İsmi bende saklı...
Bıyık sıvazlamayı, zamparalık sanan bir adam.
Manzarada, kendine bakan hatunu fark etti mi
Keyfine doyum olmaz.
Zeki olduğuna inanmış bir karakter.
Belediyede veznedar.
Eşinden çok korkar.
Karısının gözünün yükseklerde olduğunu söylerken.
Nedeni sorulduğunda,
Şehirdeki avratlar gibi kuaförde saçını yaptırmak,
Ve doğum gününde çiçek,
Pardon çiçek değil,
Gül!
Gül ister, hem de pembelisinden demet, demet.

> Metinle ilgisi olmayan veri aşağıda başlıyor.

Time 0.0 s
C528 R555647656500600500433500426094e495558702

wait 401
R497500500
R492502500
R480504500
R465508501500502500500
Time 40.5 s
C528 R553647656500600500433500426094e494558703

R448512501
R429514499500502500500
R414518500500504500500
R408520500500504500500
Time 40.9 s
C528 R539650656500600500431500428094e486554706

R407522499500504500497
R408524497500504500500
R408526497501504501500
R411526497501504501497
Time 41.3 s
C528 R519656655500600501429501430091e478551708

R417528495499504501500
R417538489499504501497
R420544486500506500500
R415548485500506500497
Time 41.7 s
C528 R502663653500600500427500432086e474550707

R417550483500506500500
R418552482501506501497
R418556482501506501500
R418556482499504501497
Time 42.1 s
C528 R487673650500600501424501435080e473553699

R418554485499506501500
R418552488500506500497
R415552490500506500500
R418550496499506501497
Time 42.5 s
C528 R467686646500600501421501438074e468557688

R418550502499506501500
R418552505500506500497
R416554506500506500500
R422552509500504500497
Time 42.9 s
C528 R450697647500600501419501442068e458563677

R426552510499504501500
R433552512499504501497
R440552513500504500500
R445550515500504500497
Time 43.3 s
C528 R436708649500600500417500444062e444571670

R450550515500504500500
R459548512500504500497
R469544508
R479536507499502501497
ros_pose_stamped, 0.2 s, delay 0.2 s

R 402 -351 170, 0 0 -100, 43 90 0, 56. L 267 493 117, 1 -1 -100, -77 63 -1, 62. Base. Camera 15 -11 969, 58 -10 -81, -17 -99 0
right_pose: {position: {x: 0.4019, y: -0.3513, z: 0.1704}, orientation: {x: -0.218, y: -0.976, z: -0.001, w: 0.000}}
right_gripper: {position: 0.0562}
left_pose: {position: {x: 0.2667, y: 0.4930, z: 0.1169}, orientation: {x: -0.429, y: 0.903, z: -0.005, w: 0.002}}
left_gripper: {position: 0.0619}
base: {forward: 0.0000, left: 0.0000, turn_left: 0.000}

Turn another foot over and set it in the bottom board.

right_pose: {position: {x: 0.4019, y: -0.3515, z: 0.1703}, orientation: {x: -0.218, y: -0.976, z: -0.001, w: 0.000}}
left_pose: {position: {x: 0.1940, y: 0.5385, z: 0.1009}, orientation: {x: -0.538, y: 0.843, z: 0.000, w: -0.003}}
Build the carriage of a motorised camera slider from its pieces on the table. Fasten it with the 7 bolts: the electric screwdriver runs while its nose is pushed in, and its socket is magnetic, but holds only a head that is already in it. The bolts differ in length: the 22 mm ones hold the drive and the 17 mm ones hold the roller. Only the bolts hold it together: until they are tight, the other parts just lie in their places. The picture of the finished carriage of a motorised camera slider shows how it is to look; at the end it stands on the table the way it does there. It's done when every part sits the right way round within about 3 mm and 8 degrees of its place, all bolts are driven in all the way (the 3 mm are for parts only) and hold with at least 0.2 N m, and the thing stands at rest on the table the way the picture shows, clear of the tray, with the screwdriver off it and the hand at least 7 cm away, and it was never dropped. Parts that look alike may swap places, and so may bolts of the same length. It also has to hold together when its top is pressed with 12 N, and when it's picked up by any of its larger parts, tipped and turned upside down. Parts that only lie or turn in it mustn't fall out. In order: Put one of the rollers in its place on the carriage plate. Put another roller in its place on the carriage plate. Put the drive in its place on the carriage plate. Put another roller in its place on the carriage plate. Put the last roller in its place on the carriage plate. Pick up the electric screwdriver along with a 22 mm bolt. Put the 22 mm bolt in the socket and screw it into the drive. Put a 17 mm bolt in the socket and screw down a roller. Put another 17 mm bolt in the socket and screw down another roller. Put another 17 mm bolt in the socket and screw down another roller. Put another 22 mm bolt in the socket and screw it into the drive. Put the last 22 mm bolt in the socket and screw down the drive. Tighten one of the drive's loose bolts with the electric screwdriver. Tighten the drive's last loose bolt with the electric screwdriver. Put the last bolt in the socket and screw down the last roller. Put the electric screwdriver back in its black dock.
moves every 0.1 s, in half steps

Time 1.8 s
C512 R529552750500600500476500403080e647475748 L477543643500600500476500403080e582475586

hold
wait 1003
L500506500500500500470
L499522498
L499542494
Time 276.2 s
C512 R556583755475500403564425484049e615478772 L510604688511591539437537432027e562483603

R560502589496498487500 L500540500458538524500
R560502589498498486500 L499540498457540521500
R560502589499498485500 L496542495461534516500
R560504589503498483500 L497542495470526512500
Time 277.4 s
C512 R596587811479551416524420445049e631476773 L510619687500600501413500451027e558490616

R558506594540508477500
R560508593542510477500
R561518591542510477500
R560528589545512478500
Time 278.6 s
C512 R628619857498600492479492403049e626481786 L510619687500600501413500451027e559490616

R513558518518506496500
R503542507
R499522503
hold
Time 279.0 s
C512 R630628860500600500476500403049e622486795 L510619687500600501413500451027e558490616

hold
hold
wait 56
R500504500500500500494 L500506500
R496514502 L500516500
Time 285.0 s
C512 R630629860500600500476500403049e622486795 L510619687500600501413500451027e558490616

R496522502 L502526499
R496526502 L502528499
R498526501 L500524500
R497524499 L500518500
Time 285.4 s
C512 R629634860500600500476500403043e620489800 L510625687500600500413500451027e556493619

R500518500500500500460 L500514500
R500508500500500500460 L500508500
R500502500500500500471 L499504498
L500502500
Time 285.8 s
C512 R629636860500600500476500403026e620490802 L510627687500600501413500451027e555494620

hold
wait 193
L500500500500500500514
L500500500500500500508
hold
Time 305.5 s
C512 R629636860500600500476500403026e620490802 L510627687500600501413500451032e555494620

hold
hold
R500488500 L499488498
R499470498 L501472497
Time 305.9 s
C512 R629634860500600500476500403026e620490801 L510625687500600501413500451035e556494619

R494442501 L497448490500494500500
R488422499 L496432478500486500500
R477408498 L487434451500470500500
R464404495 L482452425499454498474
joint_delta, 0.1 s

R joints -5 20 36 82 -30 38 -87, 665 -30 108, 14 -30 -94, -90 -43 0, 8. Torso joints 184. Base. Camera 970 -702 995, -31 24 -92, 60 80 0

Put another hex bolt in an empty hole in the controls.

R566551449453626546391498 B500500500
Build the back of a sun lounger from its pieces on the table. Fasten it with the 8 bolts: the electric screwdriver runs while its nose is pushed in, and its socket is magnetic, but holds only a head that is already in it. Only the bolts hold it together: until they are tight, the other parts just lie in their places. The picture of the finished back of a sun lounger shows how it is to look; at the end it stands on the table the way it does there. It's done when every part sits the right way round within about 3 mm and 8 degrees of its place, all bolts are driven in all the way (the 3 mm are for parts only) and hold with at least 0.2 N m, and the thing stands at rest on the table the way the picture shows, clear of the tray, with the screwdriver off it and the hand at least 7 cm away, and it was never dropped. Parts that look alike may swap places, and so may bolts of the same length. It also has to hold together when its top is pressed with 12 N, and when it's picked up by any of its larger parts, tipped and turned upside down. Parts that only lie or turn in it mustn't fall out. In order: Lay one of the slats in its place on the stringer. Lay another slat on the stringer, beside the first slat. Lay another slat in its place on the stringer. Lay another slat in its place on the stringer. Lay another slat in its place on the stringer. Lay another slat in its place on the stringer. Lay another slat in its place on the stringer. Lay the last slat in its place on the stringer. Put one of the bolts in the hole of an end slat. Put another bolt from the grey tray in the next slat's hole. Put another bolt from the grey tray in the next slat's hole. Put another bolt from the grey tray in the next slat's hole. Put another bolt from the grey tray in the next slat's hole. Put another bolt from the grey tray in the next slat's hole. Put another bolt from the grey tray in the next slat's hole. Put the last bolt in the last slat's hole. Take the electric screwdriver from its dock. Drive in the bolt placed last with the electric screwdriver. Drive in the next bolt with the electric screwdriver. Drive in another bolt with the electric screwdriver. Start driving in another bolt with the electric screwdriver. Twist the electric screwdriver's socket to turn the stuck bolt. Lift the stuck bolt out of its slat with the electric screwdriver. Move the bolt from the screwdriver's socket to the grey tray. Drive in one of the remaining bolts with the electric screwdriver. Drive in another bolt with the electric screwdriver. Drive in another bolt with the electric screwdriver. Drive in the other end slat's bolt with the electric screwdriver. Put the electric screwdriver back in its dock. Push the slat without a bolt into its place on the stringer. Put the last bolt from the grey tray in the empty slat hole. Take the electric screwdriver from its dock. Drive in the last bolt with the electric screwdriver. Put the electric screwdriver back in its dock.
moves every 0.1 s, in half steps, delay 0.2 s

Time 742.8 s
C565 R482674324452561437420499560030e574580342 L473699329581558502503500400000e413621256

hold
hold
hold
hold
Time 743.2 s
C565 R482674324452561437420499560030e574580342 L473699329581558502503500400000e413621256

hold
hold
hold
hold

Hastane bahçesinde onu ilk gördüğümde,
Arkası basık, ucu sivri yumurta topuk kundurası,
Dar uzun siyah şalvarı,
Beyaz gömlek üzeri siyah yeleği,
Düğmeleri yarıya kadar açılmış gömlek arasından
Balta girmemiş orman gibi püskürmüş kıllar,
Kıllar üzerine yatırılmış,
Parmağım kalınlığında yirmidört ayar zincir,
Ve belinde puşisi ile
Doğunun asilzadesi karşımda.
Bir elinde iri taneli tespih,
İmamesi püsküllü.
Parmakların arasından kayan tespih tanelerinin çıkardığı sesin,
Güzelliğinden bahsedeceğimi, sakın ha beklemeyin.
Devir değişti.
Kameralısından akıllı cep telefonu.
Diğer elin parmakları ise,
Yılan gibi kıvrılan,
Neye yalattı, kime boyattı bilemem ama,
Parıl parıl parlayan kaytan pala bıyıkları...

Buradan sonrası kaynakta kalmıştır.